I had tried doing something similar using existing electronic CAD software and found that it would be too complex because they are all oriented towards drawing schematics and laying out circuit boards and had many, many features not relevant to documenting an FRC control system.
This is amazing! I fully plan to use this in the future to teach students electronics. In the past I have run into issues where new students are afraid to wire stuff for fear of breaking something, so this will be perfect!
This would actually be really funny to add as well.
Edit:
Oh one small bug (quite insignificant)
On the pneumatics example when simulating it says the pressure switch is improperly connected to the PCM (I switched the wire connections and it went away) when there is no incorrect way to connect it as there is no positive and negative terminal of the switch.
I’m glad you like it! We hope to get most of the critical bugs ironed out by the end of winter break to prepare for next year. If you do use it and it goes successfully, please do let me know, I’d love to hear about it!
The explosion animation would be pretty funny, we’ll definitely look into adding that. On the same note though, there are a few Easter eggs hidden in the program to find
I have something similar (not nearly as sophisticated) in Google’s Diagrams.net app that I use with my students.
One of my goals is to build the foundational knowledge of the concept of wiring diagrams to read and to understand them. You have taken this to the next level.
Awesome work! The snapping connections and feedback on wiring issues is great. After working with it a little bit, here are a few usability enhancements I would make. Still what you both did is a great addition to remote learning!
The ability to undo. I have occasionally accidentally moved or deleted components instead of wires. I have learned to save, very often, but still an undo feature would be great.
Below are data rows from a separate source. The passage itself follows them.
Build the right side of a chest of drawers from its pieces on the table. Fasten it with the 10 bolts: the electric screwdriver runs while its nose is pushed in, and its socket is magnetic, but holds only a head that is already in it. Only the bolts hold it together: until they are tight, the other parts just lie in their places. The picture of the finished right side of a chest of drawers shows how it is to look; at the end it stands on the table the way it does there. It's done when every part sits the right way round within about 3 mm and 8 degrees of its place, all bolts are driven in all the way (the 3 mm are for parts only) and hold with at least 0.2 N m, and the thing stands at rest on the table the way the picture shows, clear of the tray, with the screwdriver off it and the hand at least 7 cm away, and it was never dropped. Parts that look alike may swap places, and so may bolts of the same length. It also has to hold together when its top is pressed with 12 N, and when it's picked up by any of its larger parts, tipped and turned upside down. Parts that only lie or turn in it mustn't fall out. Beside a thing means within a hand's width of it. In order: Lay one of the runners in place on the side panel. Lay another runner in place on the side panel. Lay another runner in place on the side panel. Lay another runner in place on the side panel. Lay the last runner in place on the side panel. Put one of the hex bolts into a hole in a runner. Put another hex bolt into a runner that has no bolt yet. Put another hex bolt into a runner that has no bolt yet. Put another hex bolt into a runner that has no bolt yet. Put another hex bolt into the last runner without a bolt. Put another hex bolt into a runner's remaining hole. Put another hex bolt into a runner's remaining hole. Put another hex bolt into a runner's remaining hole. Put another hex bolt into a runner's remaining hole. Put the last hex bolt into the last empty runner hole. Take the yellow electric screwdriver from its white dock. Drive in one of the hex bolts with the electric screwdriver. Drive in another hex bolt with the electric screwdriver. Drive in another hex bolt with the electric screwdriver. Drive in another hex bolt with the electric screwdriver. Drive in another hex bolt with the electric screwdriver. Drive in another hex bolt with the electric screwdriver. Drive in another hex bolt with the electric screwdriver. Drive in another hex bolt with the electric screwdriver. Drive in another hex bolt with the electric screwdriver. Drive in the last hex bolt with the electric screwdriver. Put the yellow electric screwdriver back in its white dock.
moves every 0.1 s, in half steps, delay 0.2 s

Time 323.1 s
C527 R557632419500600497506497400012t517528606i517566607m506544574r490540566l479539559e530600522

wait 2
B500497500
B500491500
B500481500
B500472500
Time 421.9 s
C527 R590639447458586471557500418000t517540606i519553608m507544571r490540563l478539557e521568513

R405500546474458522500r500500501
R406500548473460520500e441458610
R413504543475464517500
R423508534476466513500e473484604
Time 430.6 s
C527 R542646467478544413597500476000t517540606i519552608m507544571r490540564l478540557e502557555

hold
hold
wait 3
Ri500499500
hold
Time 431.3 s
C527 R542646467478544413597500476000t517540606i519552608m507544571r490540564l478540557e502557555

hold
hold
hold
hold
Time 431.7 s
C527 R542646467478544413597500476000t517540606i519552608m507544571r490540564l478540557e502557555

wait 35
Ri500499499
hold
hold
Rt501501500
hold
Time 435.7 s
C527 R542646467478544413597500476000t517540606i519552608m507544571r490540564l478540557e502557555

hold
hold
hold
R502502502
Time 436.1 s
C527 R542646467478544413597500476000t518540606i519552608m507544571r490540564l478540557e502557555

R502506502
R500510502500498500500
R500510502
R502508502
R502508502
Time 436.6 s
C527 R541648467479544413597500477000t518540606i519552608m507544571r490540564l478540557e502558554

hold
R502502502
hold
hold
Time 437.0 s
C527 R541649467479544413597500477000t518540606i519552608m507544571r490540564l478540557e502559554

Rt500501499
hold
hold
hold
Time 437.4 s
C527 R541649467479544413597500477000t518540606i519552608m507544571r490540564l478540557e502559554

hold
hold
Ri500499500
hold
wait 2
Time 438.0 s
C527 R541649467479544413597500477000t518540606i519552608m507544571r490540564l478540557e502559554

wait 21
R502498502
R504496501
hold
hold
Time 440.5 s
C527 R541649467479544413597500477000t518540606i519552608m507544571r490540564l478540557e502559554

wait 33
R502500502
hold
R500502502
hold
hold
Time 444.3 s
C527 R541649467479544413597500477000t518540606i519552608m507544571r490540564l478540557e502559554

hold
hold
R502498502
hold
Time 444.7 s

Be able to add bend points in the wires after they are connected to components on each side. I have found that after reorganizing I have to delete the wires and start over if it doesn’t have enough connectors to make it look organized. Unless I’m missing something there is only the ability to delete bend points?
Hi! Me and my teammates have been testing your electronics simulator for a while… It has come to our attention that some parts (RoboRio and Radio Modem, etc.) cause some bugs in the program, causing it to force quit right away. It is a great tool for teaching new students electronics, so thanks for the software!! Hope you fix the bugs… Thanks.
FYI - Github is designed to help facilitiate this.
If you have specific save files, screenshots, or sequences of steps the developers can use to reproduce issues, you can open an issue here: Issues · MittyRobotics/tko-electronics-sim · GitHub . That way, they’ll know exactly what you did to cause the problem, and you can track it as they analyze and fix it.
For sure! This is also a known problem, so just open an issue on GitHub and we’ll take a look as soon as we can. We’ll probably look into revamping the simulator this summer after AP tests are done as well, so it requires less maintenance overall.